I didn’t talk much about the Ashes of Ariandel DLC when I played it because it didn’t really hit with me. Elements of its story are really fascinating but, in Dark Souls fashion, you’re left with way more questions than answers. I found the frozen world of Ariandel to be an interesting location in the greater context of the lore, but not all that fun of a place to actually explore and fight my way through. In the sense that it was more Dark Souls, I enjoyed this DLC. It has to be said, however, FromSoftware have proven far more capable when it comes to add-on content.
What really sucked was the feeling that this DLC starts this intriguing storyline but it might not ever finish it. There was no guarantee the next and final DLC would really continue what Ariandel started, as Dark Souls tends to play erratically with its settings.
So I was relieved when I realized The Ringed City does set out to finish this bizarre, hidden chapter that started in the frozen world. From a lore perspective, it’s a really strong package full of characters and items that invite more of the addictive theorizing and discussion that is rampant in the Dark Souls audience.
From a gameplay perspective, I felt The Ringed City honestly captured the lows and highs of the series in fairly equal measure in its first half. The visuals and level design of the dlc is really good, but some of the boss fights seemed to rely on my least favorite areas of Dark Souls combat. The juggling of more than one boss enemy at time, or actually replacing a boss with some annoying PvP crap for example.
For me, the greatest thrill of a Souls boss is being able to learn the tells of one complex, dangerous opponent and execute on my opportunities. It kind of sucked that the final DLC runs away from that mentality a bit early on. Luckily, I can confirm the dlc does eventually embrace that idea enough to make up for the times it slips up. The final boss of The Ringed City, in particular, is one of my favorite duels in the series. It’s the type of fight that’s tough, but it feels just beatable enough that I didn’t even consider summoning help. I had to beat this on my own, and when I finally did it was one of the high points of the Souls games for me.
Once it started to set in that this was the end of Dark Souls for the foreseeable future, I started exploring some of the corners of the DLC as I reflected on it all. Finding items I honestly wish I had found way earlier, I kept thinking about the long road this series has taken me down. This isn’t going to become some wrap-up where I tell you Dark Souls made me a better person or anything crazy (Aan argument could be made that I’m way worse), but there is a real sense of gratitude I feel for having played these games.

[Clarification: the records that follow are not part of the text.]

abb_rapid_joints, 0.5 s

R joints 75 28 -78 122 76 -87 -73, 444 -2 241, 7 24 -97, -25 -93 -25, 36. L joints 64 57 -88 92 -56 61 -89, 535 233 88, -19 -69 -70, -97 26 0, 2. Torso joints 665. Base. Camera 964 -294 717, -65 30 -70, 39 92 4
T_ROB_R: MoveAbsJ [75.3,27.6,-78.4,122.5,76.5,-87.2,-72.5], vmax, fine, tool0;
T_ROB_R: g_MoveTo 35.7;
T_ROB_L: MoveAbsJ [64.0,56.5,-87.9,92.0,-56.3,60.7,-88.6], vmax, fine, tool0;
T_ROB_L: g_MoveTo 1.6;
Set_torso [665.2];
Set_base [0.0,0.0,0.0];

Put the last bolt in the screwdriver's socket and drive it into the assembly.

I feel like I not only learned a lot about FromSoftware’s individual games, but I learned a lot about what a game can actually deliver to a player if it puts all of the pieces of its design together just right. It also showed me how rewarding a piece of fiction can be despite almost never directly telling you the story. While I would probably need countless hours to explain just half of the Souls story to somebody, I’ve relished the free time I’ve put into just talking and hearing about it.
This series is also one of the best personal examples I can point to when it comes to the benefits of keeping an open mind about games. I was absolutely certain I would hate Dark Souls, and now look at me. I’m sitting here sad to know this will probably be my last chance to write anything substantial about these games, but I’m also thrilled to see other games out there take inspiration from the series. I think players will feel the influence of Dark Souls in both small and major ways for years to come, and to see a game have a noticeable impact like that is a cool thing to witness.